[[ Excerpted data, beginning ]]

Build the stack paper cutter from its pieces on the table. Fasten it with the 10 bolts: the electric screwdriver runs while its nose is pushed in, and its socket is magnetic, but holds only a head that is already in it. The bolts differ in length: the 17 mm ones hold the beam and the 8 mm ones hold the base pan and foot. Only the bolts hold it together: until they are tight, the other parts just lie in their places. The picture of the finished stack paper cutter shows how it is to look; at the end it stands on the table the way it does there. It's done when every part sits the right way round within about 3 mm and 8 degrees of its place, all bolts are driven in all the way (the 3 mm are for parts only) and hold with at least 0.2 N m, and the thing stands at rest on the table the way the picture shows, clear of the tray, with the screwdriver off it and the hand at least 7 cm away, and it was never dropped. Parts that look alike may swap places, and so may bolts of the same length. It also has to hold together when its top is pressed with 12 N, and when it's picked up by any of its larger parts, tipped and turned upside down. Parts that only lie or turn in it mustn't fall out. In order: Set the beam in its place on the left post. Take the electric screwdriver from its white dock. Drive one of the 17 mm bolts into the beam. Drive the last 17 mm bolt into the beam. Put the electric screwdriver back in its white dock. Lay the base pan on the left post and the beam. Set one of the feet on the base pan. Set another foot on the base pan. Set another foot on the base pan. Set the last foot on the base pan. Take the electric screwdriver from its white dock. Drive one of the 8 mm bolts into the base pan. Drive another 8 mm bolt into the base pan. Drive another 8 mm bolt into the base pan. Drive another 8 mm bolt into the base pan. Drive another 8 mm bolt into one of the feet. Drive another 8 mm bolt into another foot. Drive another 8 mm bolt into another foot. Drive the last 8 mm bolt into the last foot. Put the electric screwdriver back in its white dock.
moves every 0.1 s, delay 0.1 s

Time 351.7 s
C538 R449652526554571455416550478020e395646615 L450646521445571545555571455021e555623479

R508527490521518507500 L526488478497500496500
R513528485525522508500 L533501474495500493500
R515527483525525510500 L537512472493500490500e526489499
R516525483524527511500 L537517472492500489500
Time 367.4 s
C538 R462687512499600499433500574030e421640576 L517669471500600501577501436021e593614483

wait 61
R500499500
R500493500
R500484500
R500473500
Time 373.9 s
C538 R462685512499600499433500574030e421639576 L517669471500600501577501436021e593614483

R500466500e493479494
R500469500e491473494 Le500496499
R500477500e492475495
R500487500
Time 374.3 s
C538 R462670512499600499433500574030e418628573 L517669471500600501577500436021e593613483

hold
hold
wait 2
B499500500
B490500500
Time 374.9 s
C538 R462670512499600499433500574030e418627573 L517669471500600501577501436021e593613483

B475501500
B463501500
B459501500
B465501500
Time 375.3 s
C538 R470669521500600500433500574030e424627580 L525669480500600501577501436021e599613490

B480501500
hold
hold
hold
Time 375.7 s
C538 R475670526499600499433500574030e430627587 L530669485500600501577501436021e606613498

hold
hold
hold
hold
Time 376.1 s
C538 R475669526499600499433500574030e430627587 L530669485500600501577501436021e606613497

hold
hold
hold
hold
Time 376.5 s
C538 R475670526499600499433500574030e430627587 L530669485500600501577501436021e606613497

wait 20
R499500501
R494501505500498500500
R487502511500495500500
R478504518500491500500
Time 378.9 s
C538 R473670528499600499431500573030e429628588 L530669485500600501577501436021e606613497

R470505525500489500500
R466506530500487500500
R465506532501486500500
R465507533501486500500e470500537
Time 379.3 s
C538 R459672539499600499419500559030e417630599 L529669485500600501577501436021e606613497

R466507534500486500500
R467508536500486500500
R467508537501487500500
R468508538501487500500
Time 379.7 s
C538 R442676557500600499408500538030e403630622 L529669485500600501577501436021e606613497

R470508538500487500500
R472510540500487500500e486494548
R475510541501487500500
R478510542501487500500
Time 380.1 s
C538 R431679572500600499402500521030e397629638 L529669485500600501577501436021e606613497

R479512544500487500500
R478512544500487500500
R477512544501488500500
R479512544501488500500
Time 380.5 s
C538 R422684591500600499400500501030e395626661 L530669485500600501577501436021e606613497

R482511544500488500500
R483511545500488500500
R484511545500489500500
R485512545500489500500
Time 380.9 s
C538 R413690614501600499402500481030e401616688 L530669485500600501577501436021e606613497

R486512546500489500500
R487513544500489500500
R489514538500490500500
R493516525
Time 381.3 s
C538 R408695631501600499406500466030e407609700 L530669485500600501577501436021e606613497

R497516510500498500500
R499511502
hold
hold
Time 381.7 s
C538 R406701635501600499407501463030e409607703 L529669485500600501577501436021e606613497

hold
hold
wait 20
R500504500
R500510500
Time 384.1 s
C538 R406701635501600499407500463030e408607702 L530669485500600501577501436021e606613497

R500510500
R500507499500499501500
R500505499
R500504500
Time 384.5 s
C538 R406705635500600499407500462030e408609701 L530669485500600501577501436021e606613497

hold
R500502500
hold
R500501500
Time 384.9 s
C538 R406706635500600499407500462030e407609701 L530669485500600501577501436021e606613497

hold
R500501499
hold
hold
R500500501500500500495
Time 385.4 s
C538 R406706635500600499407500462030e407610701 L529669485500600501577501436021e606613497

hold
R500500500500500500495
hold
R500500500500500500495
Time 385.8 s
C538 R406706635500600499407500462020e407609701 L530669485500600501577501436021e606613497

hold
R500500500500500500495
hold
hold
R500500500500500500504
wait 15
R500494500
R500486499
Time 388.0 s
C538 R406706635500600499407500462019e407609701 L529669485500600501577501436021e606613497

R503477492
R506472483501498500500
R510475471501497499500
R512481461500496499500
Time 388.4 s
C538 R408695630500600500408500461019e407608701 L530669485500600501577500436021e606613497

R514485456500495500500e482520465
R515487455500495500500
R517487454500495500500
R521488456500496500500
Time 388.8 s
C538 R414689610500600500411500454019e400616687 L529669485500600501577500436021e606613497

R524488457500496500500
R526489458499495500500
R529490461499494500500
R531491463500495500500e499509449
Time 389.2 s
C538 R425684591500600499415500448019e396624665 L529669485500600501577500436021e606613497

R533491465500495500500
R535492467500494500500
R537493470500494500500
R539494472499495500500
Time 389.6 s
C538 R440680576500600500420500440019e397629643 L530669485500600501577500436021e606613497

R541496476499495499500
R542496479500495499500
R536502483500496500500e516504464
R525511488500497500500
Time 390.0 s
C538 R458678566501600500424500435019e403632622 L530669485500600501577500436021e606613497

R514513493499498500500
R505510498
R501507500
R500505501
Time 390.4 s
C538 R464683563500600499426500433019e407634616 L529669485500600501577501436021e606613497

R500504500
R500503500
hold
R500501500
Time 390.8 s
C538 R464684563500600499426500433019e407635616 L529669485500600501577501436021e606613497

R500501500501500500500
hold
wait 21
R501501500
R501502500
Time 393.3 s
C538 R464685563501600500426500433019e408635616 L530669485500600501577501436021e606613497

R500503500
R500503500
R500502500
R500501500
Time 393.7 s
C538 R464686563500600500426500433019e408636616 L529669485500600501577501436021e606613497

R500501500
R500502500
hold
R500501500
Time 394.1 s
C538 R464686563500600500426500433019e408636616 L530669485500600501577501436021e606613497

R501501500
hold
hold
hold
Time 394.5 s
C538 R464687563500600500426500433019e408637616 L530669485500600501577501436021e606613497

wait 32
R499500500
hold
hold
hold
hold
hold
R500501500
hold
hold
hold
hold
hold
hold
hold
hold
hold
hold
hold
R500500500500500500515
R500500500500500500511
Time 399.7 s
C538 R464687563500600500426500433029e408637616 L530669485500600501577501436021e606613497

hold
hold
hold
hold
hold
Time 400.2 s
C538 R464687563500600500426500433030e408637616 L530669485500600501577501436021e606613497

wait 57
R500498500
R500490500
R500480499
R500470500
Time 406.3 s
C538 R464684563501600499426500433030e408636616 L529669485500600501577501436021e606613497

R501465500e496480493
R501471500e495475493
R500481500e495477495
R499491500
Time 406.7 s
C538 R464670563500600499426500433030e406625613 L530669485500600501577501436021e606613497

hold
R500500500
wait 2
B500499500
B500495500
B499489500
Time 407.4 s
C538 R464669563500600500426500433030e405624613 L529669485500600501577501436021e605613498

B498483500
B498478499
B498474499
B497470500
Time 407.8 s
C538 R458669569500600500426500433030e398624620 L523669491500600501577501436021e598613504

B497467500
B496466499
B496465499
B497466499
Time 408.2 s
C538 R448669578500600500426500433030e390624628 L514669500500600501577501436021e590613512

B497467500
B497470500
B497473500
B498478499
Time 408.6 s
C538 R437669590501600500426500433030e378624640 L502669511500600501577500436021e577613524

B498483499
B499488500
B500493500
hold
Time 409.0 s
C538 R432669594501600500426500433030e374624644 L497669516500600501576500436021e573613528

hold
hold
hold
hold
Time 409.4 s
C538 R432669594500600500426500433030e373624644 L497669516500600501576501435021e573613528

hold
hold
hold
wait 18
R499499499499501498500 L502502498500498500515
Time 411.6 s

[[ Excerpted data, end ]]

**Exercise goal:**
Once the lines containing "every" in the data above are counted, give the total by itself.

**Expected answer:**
2